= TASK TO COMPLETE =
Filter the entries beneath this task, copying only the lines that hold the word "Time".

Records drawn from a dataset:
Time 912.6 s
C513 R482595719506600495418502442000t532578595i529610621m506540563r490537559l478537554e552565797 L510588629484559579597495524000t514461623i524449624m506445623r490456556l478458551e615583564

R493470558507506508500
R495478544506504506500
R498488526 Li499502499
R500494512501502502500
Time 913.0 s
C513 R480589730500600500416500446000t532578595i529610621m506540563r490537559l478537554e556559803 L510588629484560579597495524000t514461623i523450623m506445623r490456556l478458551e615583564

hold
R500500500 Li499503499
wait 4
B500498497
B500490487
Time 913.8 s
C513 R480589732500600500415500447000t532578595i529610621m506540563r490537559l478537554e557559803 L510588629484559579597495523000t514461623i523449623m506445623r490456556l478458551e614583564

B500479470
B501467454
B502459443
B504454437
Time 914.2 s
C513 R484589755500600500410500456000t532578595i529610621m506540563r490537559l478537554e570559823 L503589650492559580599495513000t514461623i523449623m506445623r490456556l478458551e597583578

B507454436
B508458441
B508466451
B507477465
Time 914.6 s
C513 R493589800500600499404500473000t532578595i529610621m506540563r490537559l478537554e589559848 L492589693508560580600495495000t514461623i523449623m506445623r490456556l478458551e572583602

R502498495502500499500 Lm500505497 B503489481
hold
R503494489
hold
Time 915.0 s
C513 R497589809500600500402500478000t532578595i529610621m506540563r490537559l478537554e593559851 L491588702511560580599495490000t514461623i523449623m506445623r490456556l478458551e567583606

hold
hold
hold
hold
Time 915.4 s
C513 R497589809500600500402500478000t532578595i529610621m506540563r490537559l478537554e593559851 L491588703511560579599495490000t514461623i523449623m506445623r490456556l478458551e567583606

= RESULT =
Time 912.6 s
Time 913.0 s
Time 913.8 s
Time 914.2 s
Time 914.6 s
Time 915.0 s
Time 915.4 s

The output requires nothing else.